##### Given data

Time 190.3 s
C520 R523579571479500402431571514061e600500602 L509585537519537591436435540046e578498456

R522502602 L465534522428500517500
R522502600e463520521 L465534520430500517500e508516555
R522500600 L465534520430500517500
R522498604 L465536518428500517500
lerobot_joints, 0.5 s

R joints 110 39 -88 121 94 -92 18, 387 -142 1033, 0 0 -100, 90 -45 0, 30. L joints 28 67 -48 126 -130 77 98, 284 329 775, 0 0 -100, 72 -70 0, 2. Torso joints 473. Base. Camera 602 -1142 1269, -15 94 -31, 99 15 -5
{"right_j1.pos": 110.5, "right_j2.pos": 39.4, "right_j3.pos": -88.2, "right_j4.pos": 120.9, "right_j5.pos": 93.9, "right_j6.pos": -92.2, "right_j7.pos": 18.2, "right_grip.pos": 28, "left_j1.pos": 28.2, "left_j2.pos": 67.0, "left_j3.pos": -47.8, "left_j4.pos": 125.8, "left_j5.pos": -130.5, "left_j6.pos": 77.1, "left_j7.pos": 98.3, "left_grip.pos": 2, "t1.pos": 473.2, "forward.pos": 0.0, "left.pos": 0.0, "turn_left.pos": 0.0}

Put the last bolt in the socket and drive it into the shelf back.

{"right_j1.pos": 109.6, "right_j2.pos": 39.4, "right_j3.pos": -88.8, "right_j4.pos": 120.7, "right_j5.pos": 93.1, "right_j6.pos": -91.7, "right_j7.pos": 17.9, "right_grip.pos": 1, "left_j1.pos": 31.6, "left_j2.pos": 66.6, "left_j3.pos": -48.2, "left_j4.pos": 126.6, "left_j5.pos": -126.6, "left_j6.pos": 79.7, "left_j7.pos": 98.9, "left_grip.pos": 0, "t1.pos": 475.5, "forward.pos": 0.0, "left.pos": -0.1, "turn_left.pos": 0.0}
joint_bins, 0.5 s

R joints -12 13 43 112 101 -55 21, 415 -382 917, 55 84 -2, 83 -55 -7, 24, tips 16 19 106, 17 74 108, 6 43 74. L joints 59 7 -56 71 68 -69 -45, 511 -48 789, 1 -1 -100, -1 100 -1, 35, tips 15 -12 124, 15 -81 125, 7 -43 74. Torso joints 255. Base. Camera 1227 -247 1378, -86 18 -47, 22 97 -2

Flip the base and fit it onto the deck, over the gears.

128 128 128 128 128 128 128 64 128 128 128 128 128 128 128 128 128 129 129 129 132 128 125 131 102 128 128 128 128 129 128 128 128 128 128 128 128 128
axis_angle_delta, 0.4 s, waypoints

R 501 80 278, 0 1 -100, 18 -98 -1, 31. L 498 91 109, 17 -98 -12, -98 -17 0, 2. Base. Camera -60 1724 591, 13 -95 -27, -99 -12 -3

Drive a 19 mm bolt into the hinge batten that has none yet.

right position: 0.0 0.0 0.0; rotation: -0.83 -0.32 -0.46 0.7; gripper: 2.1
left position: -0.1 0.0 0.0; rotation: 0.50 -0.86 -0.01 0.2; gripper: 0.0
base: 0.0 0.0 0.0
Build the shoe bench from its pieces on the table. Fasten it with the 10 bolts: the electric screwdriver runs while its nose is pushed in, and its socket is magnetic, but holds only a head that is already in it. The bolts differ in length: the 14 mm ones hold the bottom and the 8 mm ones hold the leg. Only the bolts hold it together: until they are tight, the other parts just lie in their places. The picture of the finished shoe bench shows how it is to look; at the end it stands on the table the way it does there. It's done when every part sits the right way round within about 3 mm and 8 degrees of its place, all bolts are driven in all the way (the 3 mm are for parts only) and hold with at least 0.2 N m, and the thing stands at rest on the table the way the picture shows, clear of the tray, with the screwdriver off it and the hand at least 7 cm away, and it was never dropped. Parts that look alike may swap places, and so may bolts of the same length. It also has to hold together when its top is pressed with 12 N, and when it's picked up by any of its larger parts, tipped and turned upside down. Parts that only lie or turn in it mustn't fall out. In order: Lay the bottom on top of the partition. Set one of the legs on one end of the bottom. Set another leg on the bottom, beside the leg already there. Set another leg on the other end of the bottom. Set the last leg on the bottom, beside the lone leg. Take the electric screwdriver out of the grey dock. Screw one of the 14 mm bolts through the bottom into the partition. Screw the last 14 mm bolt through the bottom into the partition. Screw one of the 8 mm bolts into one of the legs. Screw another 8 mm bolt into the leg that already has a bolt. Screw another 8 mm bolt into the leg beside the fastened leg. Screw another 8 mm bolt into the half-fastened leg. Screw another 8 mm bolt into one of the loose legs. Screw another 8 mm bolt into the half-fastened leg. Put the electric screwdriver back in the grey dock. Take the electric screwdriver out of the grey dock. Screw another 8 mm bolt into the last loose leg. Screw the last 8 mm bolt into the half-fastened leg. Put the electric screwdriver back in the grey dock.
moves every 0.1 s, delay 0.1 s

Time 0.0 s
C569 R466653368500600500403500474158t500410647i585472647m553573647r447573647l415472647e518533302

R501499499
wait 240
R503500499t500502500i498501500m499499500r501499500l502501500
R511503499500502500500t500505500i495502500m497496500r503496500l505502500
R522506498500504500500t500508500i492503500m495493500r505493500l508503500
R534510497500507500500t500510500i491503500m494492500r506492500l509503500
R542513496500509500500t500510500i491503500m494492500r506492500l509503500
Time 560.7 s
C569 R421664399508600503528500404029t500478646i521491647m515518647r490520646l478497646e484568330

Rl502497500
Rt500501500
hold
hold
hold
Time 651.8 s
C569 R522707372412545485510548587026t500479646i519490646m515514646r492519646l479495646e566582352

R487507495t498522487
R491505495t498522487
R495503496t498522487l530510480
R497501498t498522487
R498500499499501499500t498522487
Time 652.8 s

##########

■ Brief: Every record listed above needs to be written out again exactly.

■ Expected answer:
Time 190.3 s
C520 R523579571479500402431571514061e600500602 L509585537519537591436435540046e578498456

R522502602 L465534522428500517500
R522502600e463520521 L465534520430500517500e508516555
R522500600 L465534520430500517500
R522498604 L465536518428500517500
lerobot_joints, 0.5 s

R joints 110 39 -88 121 94 -92 18, 387 -142 1033, 0 0 -100, 90 -45 0, 30. L joints 28 67 -48 126 -130 77 98, 284 329 775, 0 0 -100, 72 -70 0, 2. Torso joints 473. Base. Camera 602 -1142 1269, -15 94 -31, 99 15 -5
{"right_j1.pos": 110.5, "right_j2.pos": 39.4, "right_j3.pos": -88.2, "right_j4.pos": 120.9, "right_j5.pos": 93.9, "right_j6.pos": -92.2, "right_j7.pos": 18.2, "right_grip.pos": 28, "left_j1.pos": 28.2, "left_j2.pos": 67.0, "left_j3.pos": -47.8, "left_j4.pos": 125.8, "left_j5.pos": -130.5, "left_j6.pos": 77.1, "left_j7.pos": 98.3, "left_grip.pos": 2, "t1.pos": 473.2, "forward.pos": 0.0, "left.pos": 0.0, "turn_left.pos": 0.0}

Put the last bolt in the socket and drive it into the shelf back.

{"right_j1.pos": 109.6, "right_j2.pos": 39.4, "right_j3.pos": -88.8, "right_j4.pos": 120.7, "right_j5.pos": 93.1, "right_j6.pos": -91.7, "right_j7.pos": 17.9, "right_grip.pos": 1, "left_j1.pos": 31.6, "left_j2.pos": 66.6, "left_j3.pos": -48.2, "left_j4.pos": 126.6, "left_j5.pos": -126.6, "left_j6.pos": 79.7, "left_j7.pos": 98.9, "left_grip.pos": 0, "t1.pos": 475.5, "forward.pos": 0.0, "left.pos": -0.1, "turn_left.pos": 0.0}
joint_bins, 0.5 s

R joints -12 13 43 112 101 -55 21, 415 -382 917, 55 84 -2, 83 -55 -7, 24, tips 16 19 106, 17 74 108, 6 43 74. L joints 59 7 -56 71 68 -69 -45, 511 -48 789, 1 -1 -100, -1 100 -1, 35, tips 15 -12 124, 15 -81 125, 7 -43 74. Torso joints 255. Base. Camera 1227 -247 1378, -86 18 -47, 22 97 -2

Flip the base and fit it onto the deck, over the gears.

128 128 128 128 128 128 128 64 128 128 128 128 128 128 128 128 128 129 129 129 132 128 125 131 102 128 128 128 128 129 128 128 128 128 128 128 128 128
axis_angle_delta, 0.4 s, waypoints

R 501 80 278, 0 1 -100, 18 -98 -1, 31. L 498 91 109, 17 -98 -12, -98 -17 0, 2. Base. Camera -60 1724 591, 13 -95 -27, -99 -12 -3

Drive a 19 mm bolt into the hinge batten that has none yet.

right position: 0.0 0.0 0.0; rotation: -0.83 -0.32 -0.46 0.7; gripper: 2.1
left position: -0.1 0.0 0.0; rotation: 0.50 -0.86 -0.01 0.2; gripper: 0.0
base: 0.0 0.0 0.0
Build the shoe bench from its pieces on the table. Fasten it with the 10 bolts: the electric screwdriver runs while its nose is pushed in, and its socket is magnetic, but holds only a head that is already in it. The bolts differ in length: the 14 mm ones hold the bottom and the 8 mm ones hold the leg. Only the bolts hold it together: until they are tight, the other parts just lie in their places. The picture of the finished shoe bench shows how it is to look; at the end it stands on the table the way it does there. It's done when every part sits the right way round within about 3 mm and 8 degrees of its place, all bolts are driven in all the way (the 3 mm are for parts only) and hold with at least 0.2 N m, and the thing stands at rest on the table the way the picture shows, clear of the tray, with the screwdriver off it and the hand at least 7 cm away, and it was never dropped. Parts that look alike may swap places, and so may bolts of the same length. It also has to hold together when its top is pressed with 12 N, and when it's picked up by any of its larger parts, tipped and turned upside down. Parts that only lie or turn in it mustn't fall out. In order: Lay the bottom on top of the partition. Set one of the legs on one end of the bottom. Set another leg on the bottom, beside the leg already there. Set another leg on the other end of the bottom. Set the last leg on the bottom, beside the lone leg. Take the electric screwdriver out of the grey dock. Screw one of the 14 mm bolts through the bottom into the partition. Screw the last 14 mm bolt through the bottom into the partition. Screw one of the 8 mm bolts into one of the legs. Screw another 8 mm bolt into the leg that already has a bolt. Screw another 8 mm bolt into the leg beside the fastened leg. Screw another 8 mm bolt into the half-fastened leg. Screw another 8 mm bolt into one of the loose legs. Screw another 8 mm bolt into the half-fastened leg. Put the electric screwdriver back in the grey dock. Take the electric screwdriver out of the grey dock. Screw another 8 mm bolt into the last loose leg. Screw the last 8 mm bolt into the half-fastened leg. Put the electric screwdriver back in the grey dock.
moves every 0.1 s, delay 0.1 s

Time 0.0 s
C569 R466653368500600500403500474158t500410647i585472647m553573647r447573647l415472647e518533302

R501499499
wait 240
R503500499t500502500i498501500m499499500r501499500l502501500
R511503499500502500500t500505500i495502500m497496500r503496500l505502500
R522506498500504500500t500508500i492503500m495493500r505493500l508503500
R534510497500507500500t500510500i491503500m494492500r506492500l509503500
R542513496500509500500t500510500i491503500m494492500r506492500l509503500
Time 560.7 s
C569 R421664399508600503528500404029t500478646i521491647m515518647r490520646l478497646e484568330

Rl502497500
Rt500501500
hold
hold
hold
Time 651.8 s
C569 R522707372412545485510548587026t500479646i519490646m515514646r492519646l479495646e566582352

R487507495t498522487
R491505495t498522487
R495503496t498522487l530510480
R497501498t498522487
R498500499499501499500t498522487
Time 652.8 s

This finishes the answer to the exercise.